Here’s Abogen in action: in this demo, it processes ∼3,000 characters of text in just 11 seconds and turns it into 3 minutes and 28 seconds of audio, and I have a low-end **RTX 2060 Mobile laptop GPU**. Your results may vary depending on your hardware.

## `Key Features`
- **Supported formats**: `ePub`, `PDF`, or `.TXT` files (or use built-in text editor)
- **Speed**: Adjust speech rate from `0.1x` to `2.0x`
- **Voices**: First letter of the language code (e.g., `a` for American English, `b` for British English, etc.), second letter is for `m` for male and `f` for female.
- **Generate subtitles**: `Disabled`, `Sentence`, `Sentence + Comma`, `1 word`, `2 words`, `3 words`, etc. (Represents the number of words in each subtitle entry)
- **Output formats**: `.WAV`, `.FLAC`, or `.MP3`
- **Save location**: `Save next to input file`, `Save to desktop`, or `Choose output folder`
- **Chapter Control**: Select specific `chapters` from ePUBs or `chapters + pages` from PDFs.
- **Options**:
    - **Replace single newlines with spaces**: Replaces single newlines with spaces in the text.

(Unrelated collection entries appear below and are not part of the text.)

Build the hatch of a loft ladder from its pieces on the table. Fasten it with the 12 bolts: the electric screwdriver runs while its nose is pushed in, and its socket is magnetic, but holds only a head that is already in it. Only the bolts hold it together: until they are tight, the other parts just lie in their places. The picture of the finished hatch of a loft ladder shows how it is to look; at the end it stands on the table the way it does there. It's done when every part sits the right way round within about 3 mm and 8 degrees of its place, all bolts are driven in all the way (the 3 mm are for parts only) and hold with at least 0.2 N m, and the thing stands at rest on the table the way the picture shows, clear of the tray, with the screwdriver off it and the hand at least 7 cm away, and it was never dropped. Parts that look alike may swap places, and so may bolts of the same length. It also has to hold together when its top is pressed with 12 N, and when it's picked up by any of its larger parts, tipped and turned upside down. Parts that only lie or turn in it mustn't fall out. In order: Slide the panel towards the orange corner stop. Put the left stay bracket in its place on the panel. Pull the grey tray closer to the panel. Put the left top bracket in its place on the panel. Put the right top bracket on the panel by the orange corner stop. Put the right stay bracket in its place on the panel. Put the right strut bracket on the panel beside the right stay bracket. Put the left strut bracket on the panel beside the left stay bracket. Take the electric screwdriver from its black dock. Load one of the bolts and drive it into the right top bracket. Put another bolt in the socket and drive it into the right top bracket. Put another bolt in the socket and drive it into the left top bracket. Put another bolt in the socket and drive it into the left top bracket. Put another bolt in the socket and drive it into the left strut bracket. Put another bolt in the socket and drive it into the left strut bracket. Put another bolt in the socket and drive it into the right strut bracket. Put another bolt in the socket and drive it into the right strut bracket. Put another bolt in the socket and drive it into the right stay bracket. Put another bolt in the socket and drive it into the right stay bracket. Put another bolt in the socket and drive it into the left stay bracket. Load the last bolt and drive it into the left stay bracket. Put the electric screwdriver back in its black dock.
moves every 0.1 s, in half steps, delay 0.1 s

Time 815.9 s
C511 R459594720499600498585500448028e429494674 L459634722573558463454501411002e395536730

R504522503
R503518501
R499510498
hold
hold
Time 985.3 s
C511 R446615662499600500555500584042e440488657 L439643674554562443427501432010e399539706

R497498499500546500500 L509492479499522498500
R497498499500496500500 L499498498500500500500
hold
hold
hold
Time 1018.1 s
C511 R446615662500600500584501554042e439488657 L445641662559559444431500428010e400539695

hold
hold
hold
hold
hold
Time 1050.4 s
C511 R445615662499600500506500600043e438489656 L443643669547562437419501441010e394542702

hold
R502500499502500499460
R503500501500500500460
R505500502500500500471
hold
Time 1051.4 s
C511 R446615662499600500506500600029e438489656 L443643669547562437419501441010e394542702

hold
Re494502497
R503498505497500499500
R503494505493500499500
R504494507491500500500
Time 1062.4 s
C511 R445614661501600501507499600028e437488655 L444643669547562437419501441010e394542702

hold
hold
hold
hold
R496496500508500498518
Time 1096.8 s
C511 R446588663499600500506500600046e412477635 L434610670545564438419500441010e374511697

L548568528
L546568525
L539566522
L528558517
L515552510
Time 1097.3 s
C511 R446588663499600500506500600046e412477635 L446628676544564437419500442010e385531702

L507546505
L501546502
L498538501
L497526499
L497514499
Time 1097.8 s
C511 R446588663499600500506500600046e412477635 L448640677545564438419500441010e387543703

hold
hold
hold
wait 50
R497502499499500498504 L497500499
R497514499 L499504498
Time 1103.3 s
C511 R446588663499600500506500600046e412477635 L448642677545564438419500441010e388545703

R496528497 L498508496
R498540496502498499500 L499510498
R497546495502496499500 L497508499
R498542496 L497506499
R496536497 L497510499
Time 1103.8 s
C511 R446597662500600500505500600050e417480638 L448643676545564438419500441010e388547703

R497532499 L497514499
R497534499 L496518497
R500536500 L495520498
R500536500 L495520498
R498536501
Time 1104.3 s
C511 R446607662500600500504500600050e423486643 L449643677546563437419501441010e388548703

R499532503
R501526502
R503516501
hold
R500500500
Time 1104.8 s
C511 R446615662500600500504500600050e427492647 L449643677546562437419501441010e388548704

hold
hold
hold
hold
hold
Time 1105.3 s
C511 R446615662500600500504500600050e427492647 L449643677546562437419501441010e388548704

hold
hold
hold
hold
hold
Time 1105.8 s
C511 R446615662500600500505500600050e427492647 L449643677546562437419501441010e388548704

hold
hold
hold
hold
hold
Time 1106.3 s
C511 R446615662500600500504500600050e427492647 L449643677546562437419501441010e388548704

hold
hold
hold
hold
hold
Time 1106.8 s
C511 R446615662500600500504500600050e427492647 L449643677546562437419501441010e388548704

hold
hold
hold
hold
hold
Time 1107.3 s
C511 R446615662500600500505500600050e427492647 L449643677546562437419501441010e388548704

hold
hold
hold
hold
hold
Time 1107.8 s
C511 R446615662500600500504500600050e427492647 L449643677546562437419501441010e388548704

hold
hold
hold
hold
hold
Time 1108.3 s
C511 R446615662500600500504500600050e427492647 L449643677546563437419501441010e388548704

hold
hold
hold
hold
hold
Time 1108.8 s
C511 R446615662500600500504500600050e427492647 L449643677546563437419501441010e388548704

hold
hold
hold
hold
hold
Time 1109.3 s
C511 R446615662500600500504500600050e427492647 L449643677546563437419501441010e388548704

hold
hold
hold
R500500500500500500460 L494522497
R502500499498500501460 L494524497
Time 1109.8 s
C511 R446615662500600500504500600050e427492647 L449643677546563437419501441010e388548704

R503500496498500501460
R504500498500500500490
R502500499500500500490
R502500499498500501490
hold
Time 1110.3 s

This is useful for texts that have imaginary line breaks.
    - **Configure max words per subtitle**: Automatically configures the maximum number of words per subtitle entry.
    - **Create desktop shortcut**: Creates a shortcut on your desktop for easy access.
    - **Open config.json directory**: Opens the directory where the configuration file is stored.
    - **Open temp directory**: Opens the temporary directory where converted text files are stored.
    - **Clear all teporary files**: Deletes all temporary files created during the conversion process.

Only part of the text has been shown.